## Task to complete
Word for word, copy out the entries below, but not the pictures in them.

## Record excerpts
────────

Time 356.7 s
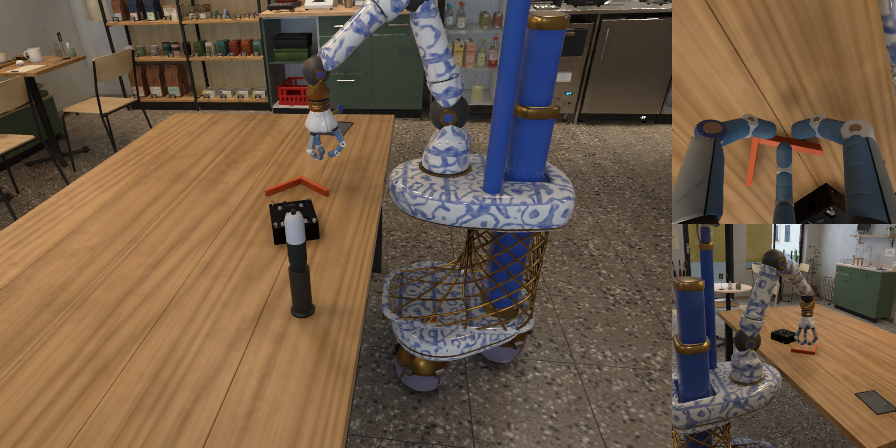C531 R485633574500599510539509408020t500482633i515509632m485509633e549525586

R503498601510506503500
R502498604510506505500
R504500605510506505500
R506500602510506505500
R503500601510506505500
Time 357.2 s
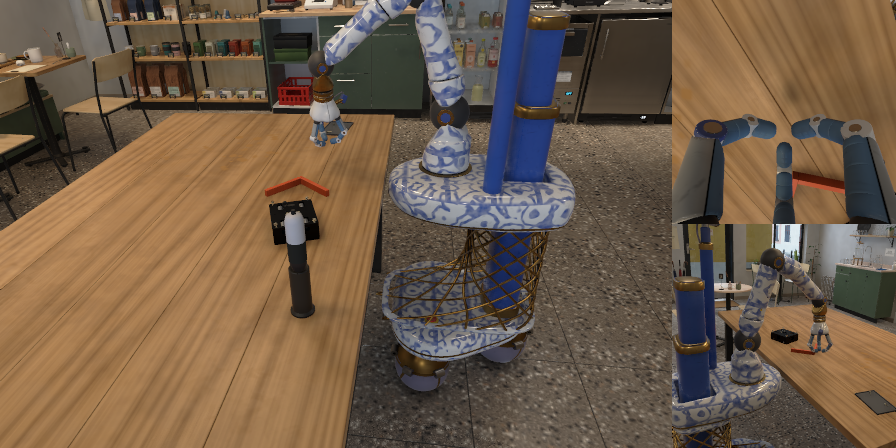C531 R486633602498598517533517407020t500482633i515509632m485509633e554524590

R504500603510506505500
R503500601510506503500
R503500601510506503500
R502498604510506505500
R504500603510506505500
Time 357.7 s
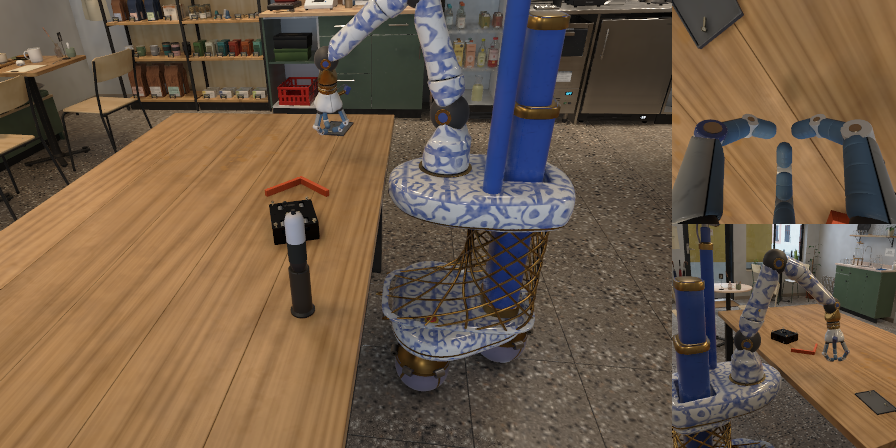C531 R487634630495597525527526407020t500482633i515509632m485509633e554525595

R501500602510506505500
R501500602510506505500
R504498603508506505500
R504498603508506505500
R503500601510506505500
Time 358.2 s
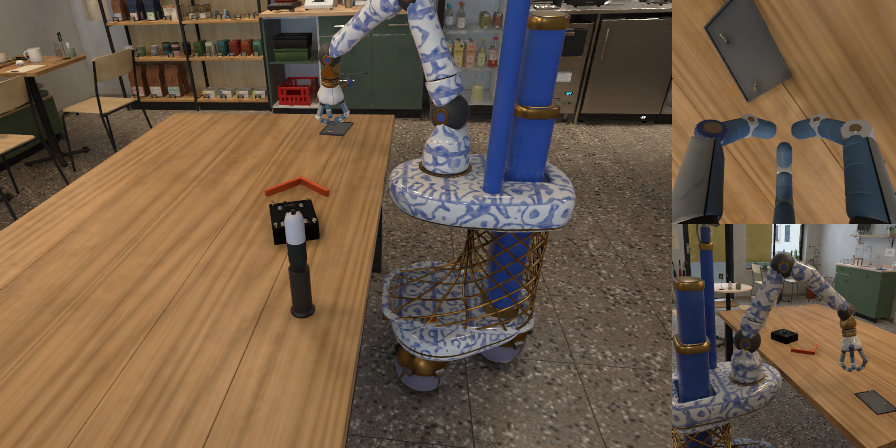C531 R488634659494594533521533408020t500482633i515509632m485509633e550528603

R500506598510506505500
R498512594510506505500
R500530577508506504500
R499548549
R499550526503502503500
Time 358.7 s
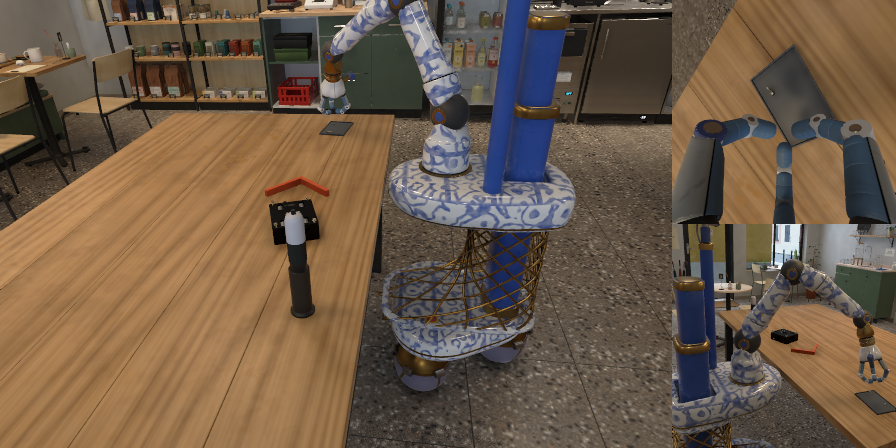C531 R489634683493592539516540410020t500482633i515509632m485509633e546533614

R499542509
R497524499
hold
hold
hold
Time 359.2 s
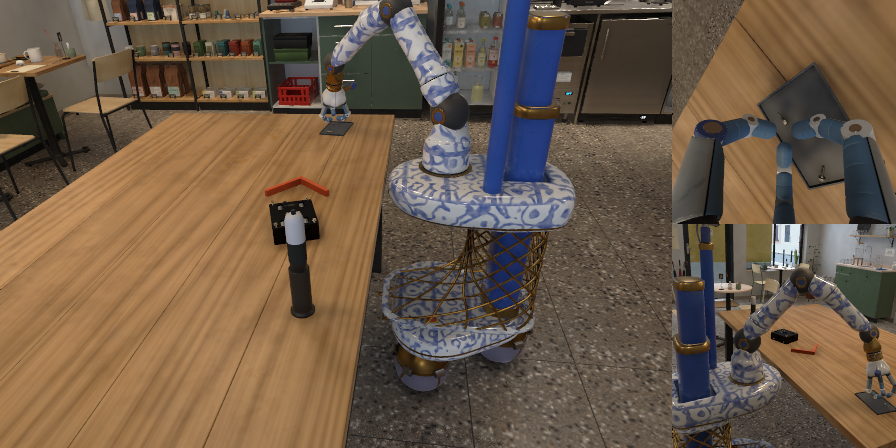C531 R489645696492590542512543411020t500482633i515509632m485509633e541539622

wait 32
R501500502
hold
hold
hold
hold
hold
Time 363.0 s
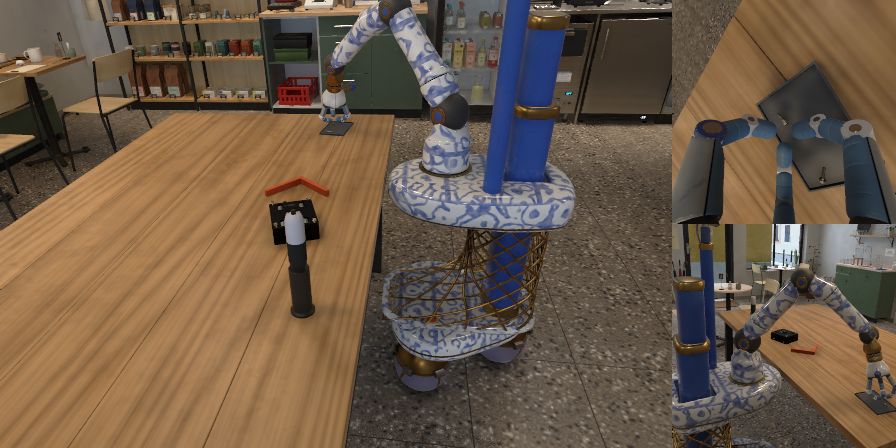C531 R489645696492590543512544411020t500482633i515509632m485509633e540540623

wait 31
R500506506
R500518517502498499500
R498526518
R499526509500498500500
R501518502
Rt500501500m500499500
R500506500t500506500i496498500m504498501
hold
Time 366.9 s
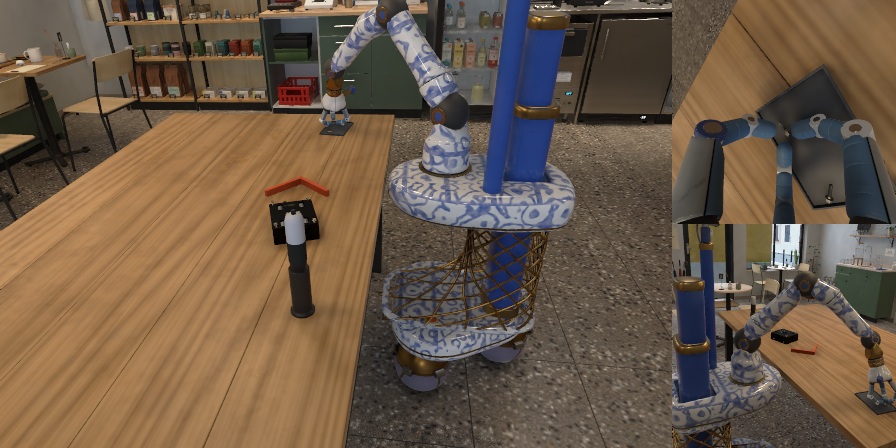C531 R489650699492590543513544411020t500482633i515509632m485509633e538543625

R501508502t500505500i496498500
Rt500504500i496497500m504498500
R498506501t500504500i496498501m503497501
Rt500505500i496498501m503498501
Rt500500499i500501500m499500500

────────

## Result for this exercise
Time 356.7 s
C531 R485633574500599510539509408020t500482633i515509632m485509633e549525586

R503498601510506503500
R502498604510506505500
R504500605510506505500
R506500602510506505500
R503500601510506505500
Time 357.2 s
C531 R486633602498598517533517407020t500482633i515509632m485509633e554524590

R504500603510506505500
R503500601510506503500
R503500601510506503500
R502498604510506505500
R504500603510506505500
Time 357.7 s
C531 R487634630495597525527526407020t500482633i515509632m485509633e554525595

R501500602510506505500
R501500602510506505500
R504498603508506505500
R504498603508506505500
R503500601510506505500
Time 358.2 s
C531 R488634659494594533521533408020t500482633i515509632m485509633e550528603

R500506598510506505500
R498512594510506505500
R500530577508506504500
R499548549
R499550526503502503500
Time 358.7 s
C531 R489634683493592539516540410020t500482633i515509632m485509633e546533614

R499542509
R497524499
hold
hold
hold
Time 359.2 s
C531 R489645696492590542512543411020t500482633i515509632m485509633e541539622

wait 32
R501500502
hold
hold
hold
hold
hold
Time 363.0 s
C531 R489645696492590543512544411020t500482633i515509632m485509633e540540623

wait 31
R500506506
R500518517502498499500
R498526518
R499526509500498500500
R501518502
Rt500501500m500499500
R500506500t500506500i496498500m504498501
hold
Time 366.9 s
C531 R489650699492590543513544411020t500482633i515509632m485509633e538543625

R501508502t500505500i496498500
Rt500504500i496497500m504498500
R498506501t500504500i496498501m503497501
Rt500505500i496498501m503498501
Rt500500499i500501500m499500500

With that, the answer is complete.